在他之前,她也投生为人了。她本已是精魂溃散,只不过他心中念动天地,勾住了她迟迟不肯让她散去,否则她早已归于混沌,永无成形的可能。地藏王“安忍不动如大地”,仍在超度人间界罪苦众生,颂及“不生不灭,不垢不净,不增不减”时,十方世界内感知如来藏而八识合一者,皆得渡化。于是她又凝聚成形。
“你本该神消形散。”殿前,轮转王慈眉善目,提笔之间标定众生轮回。“超出轮回之力是人的感念,既足以保你魂形,又使你重走了这一趟轮回审判。说起来,人间凡夫众生也就靠着爱这一感念维持着生息。”五道轮转王显出人间智者般的法相,语气缓和柔软,像是在规劝自家的亲儿。此刻,她才想起父母的用心,一时间悔恨和愧疚冲上心头。只是回头无岸,她也不曾想过回头,无论今生路途如何,今生即是今生。一想到他,无论身处何地,就倍感安心。
“本尊不判你入枉死地狱。你既能够聆听得地藏王菩萨的慈悲,想来你也得大智慧了。你酉时自西方去投胎吧。下一世还请爱护自己的发肤体肉。”她将今生的所有爱恨苦痛轻轻折起,起身转头,慢慢离去。

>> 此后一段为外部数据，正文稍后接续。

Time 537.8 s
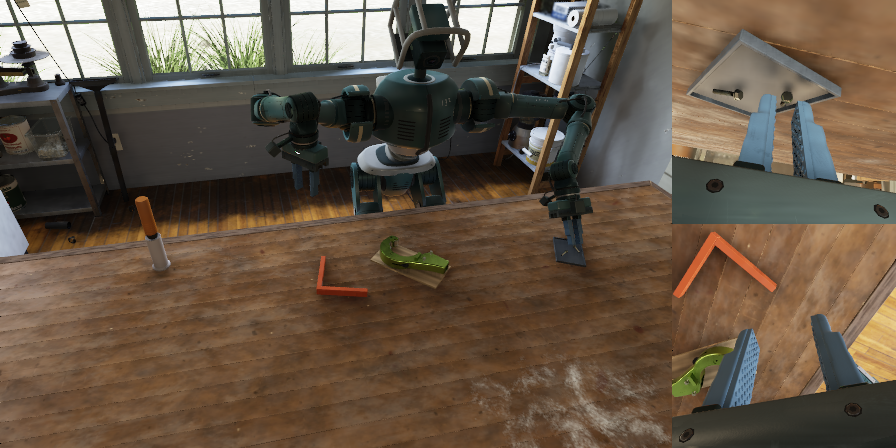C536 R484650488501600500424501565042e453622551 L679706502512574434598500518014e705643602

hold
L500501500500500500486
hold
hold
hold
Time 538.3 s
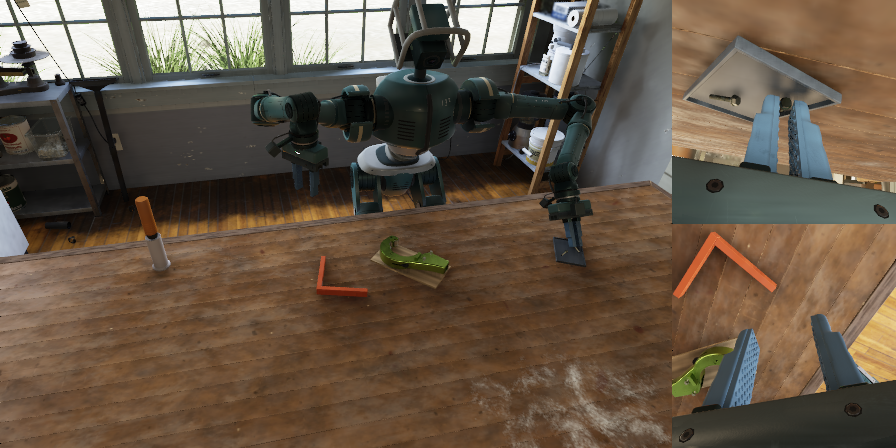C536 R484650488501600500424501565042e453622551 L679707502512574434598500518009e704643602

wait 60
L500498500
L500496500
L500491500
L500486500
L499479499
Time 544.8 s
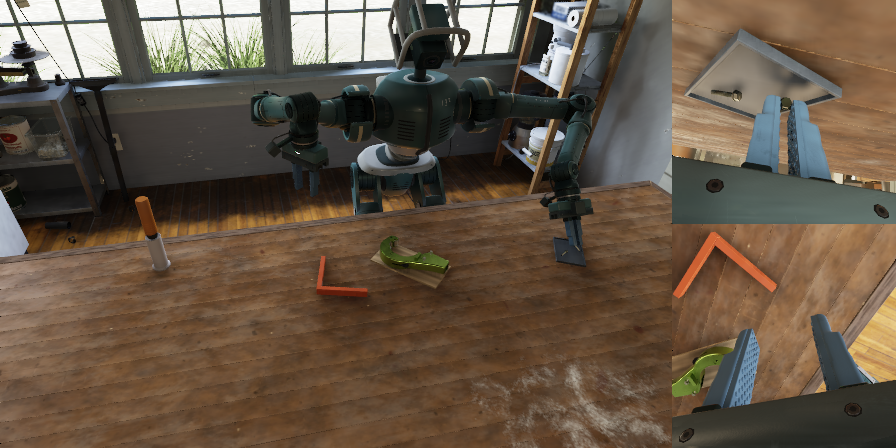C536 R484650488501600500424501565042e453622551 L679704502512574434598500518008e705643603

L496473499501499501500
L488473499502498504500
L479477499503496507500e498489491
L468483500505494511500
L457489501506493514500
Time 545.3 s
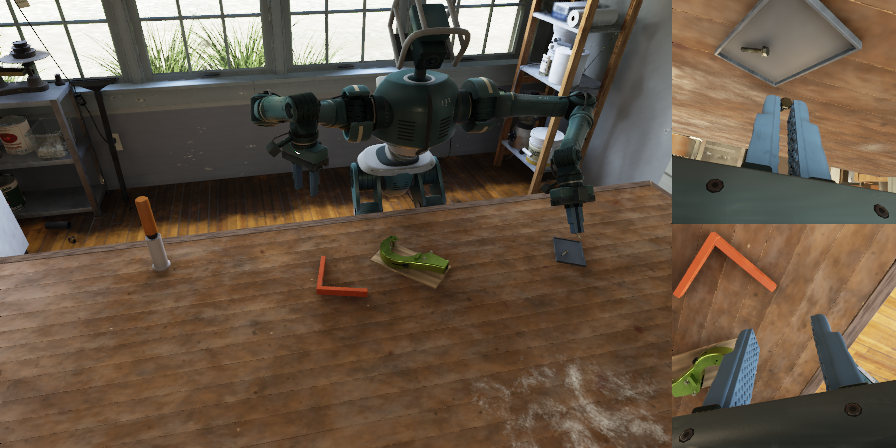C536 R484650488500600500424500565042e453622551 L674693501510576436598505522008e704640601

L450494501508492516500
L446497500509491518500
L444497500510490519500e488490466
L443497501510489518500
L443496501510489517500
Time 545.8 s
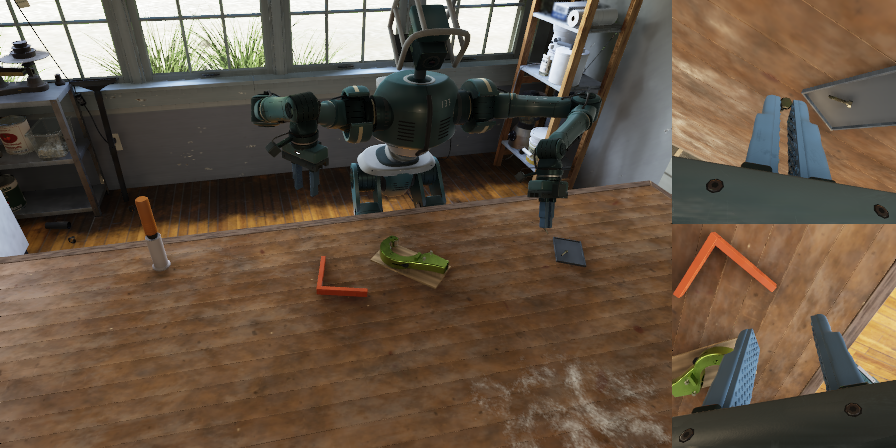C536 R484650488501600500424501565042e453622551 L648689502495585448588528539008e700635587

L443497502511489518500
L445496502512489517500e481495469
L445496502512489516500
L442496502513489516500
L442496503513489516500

她请求地藏王允诺她留住今世的记忆。在奈何桥上。孟婆倒是好言相劝,不必带着今生的思念去到未来世惩罚自己。只是她说她已不需要孟婆汤的神力强行忘记而放下今世。不必为了忘记而忘记地投生。
今后若是有心者,大可记录此二人的路途。修行者也罢,好事者也好,皆可从中寻得乐趣或是开悟。兴许,他们或先或慢或深或浅地总会发觉一个意法思量:终是断我执了吗?在旅途的终点。